Why Aviation Business Is Not Flourishing In Nigeria

Yemisi Izuora

Gbenga Olowo

Aviation expert and president Aviation Safety Round Table Initiative (ART) Elder Gbenga Olowo has decried operational difficulties encountered by airline operators in the country and challenged government on the need to put suitable machinery in place to make aviation business lucrative and productive.

Olowo said it is regrettable to see huge investment in the sector collapse after a short time.

Speaking at the 2015 Breakfast Meeting of Aviation Round Table with the theme ‘Ownership Funding and Sustainability of Nigerian Airlines- A Perennial Challenge’ the president observed that airline business in some cases cave in as soon as it is introduced.

‘You can see from the Aviation Round Table breakfast meeting that the  Airlines Operators in Nigeria  are crying about the problems they are facing in the sector, you will see that the mortality rate of Nigerian airlines is very high, some die after 5yrs, 10years, maximum 15years. Some as the airline is born, it’s gone. We should bother ourselves with why are these airlines dying? What is the exact problem?’ the president grieved.

He said, ‘Somebody cracked a joke that, if you are a billionaire and you want to become a millionaire go start an airline. it is not the same outside Nigeria, so the question to us is what is the objective of the government for  Aviation?

They told us about 40years ago when Nigerian Airways was floated that it was not primarily to make profit, it was just for the identity of the nation, today what is the objective? If the objective is to provide an efficient service that is competitive and be opened to customers locally, regionally and Globally, then what the government should do is to say today this is the percentage of the GDP that should be coming from Aviation sector by year 2025 or by year 2050.

There should be a pronouncement on what the government wants, they want 5% or 10% contribution from Aviation, and how is that going to happen’.

On government proposal for a National Carrier, Olowo commended the thought as a welcome development but suggested that it should be well midwife to make it sustainable.

He said, ‘If that is another one, and you have ARIK as number two and all the other ones with two or three airplane, to come under one umbrella midwifed by NCAA, then that is number three, then Nigeria will have two to three strong players to be able to reciprocate all the BASA right, one national carrier cannot reciprocate all the BASA rights.

We have about  57 rights as of now, one carrier cannot do it, but when we have two or three airlines, and government makes the environment easy for all of them, give all of them a backing, because on the tail of these airplane will be a flag green white green, the airplanes will be registered in Nigeria, flying Nigeria flag, then Nigeria will be able to boast of three flag carriers, I recognize the one coming as a flag carrier from my own professional look, because already  someone is already flying the flag to London, Johannesburg, and to some other parts of the world, since one is flying already, the one that is coming will fly the flag as well’.

Speaking further, Olowo noted that the concern of the Aviation Round table, saying ‘we don’t want to see a new airline with a monopolistic tendency, we want to see that player play on the same level playing field with all others, we don’t want to see discriminatory offer, what one airline gets should be extended to others.

If one airline is able on get fuel subsidy, other airlines should get too.

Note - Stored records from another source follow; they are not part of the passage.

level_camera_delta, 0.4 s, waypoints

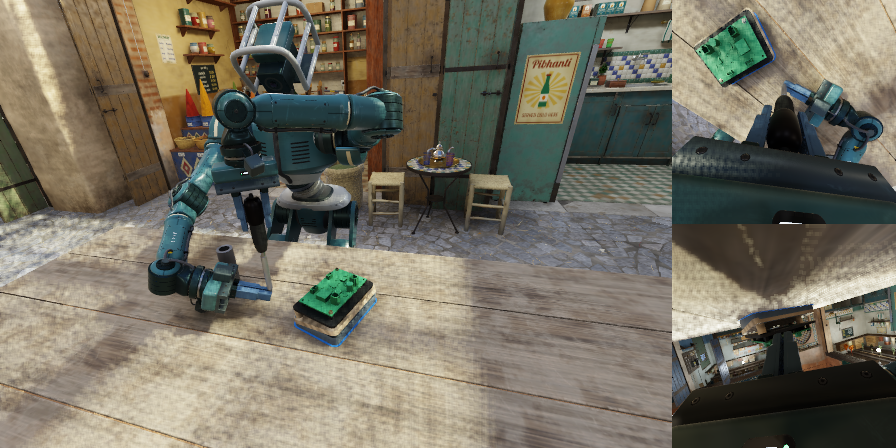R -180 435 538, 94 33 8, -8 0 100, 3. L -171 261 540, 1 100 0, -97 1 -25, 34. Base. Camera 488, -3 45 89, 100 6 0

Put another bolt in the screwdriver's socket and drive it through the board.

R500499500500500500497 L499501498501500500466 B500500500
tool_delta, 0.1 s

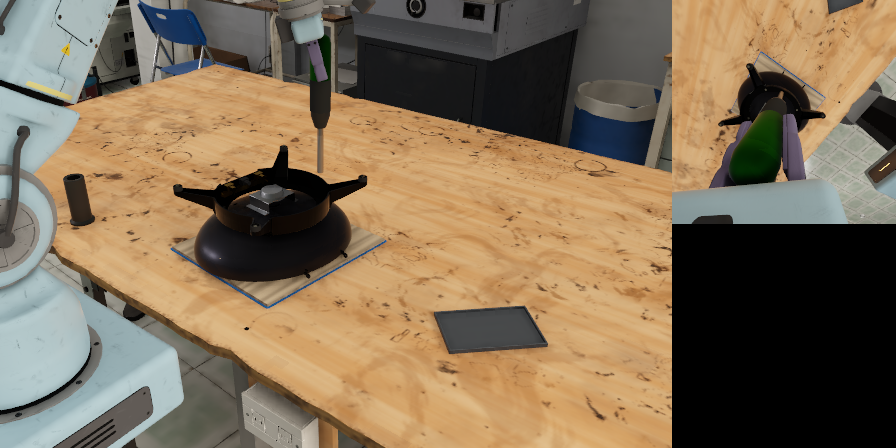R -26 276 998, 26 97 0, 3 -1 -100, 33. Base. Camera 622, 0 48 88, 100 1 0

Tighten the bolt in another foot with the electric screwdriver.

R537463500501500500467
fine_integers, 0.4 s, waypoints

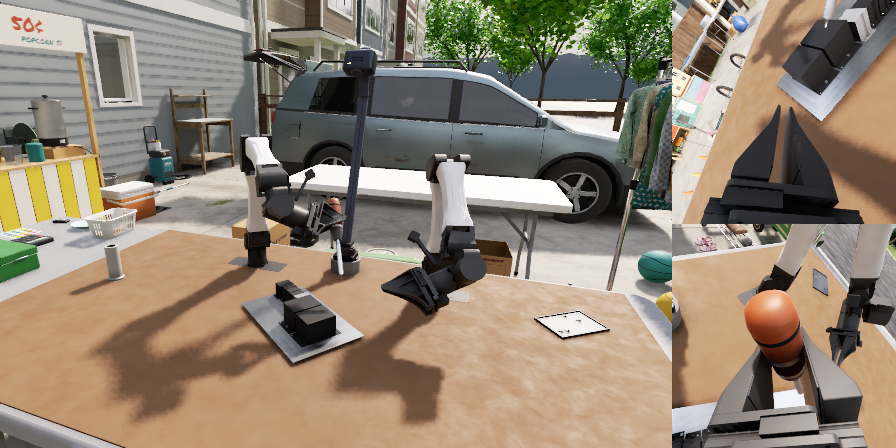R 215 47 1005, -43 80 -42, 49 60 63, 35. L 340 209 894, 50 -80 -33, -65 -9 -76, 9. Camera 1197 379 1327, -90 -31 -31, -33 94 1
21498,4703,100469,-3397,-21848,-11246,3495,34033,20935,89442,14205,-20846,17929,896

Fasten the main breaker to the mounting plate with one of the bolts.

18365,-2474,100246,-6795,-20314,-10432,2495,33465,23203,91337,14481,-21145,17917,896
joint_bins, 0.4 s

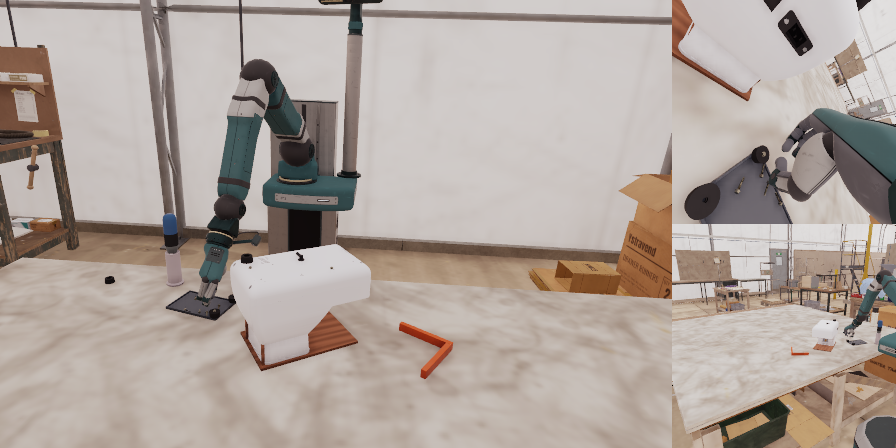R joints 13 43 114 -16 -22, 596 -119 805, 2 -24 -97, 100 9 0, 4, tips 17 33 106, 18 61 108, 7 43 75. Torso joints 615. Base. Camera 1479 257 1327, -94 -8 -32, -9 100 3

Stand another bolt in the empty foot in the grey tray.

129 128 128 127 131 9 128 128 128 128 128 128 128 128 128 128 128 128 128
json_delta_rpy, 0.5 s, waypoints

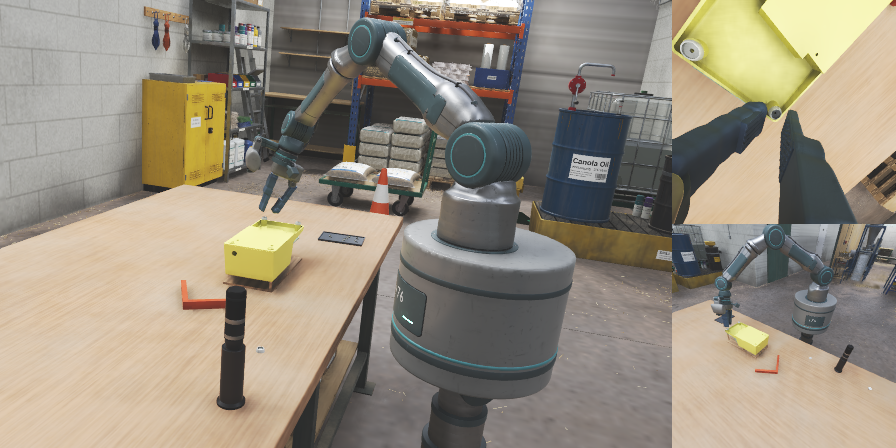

If one airline gets the backing of any issue out there while negotiating the BASA right, all the other airlines should be able to enjoy the same. Then you will be putting three smart players on the field, and then it will be easy to deliver. You want to see each of the players parading over hundred airplanes, then that will be a kind of the measurable objective that we can drive’.

On security, he complained about numerous security organs operating separately thus making it difficult to have a centralized security system.

‘Take the example of United States, everything is central security, homeland security, and under this, there are information and data  to monitor drugs, to monitor people and all kinds of issues, the data is there, you don’t need to have different agencies to handle one singular issue, on arrival here, before you are cleared, narcotics, customs, immigration must check, it must be centralized through data to solve  security problems’ he said.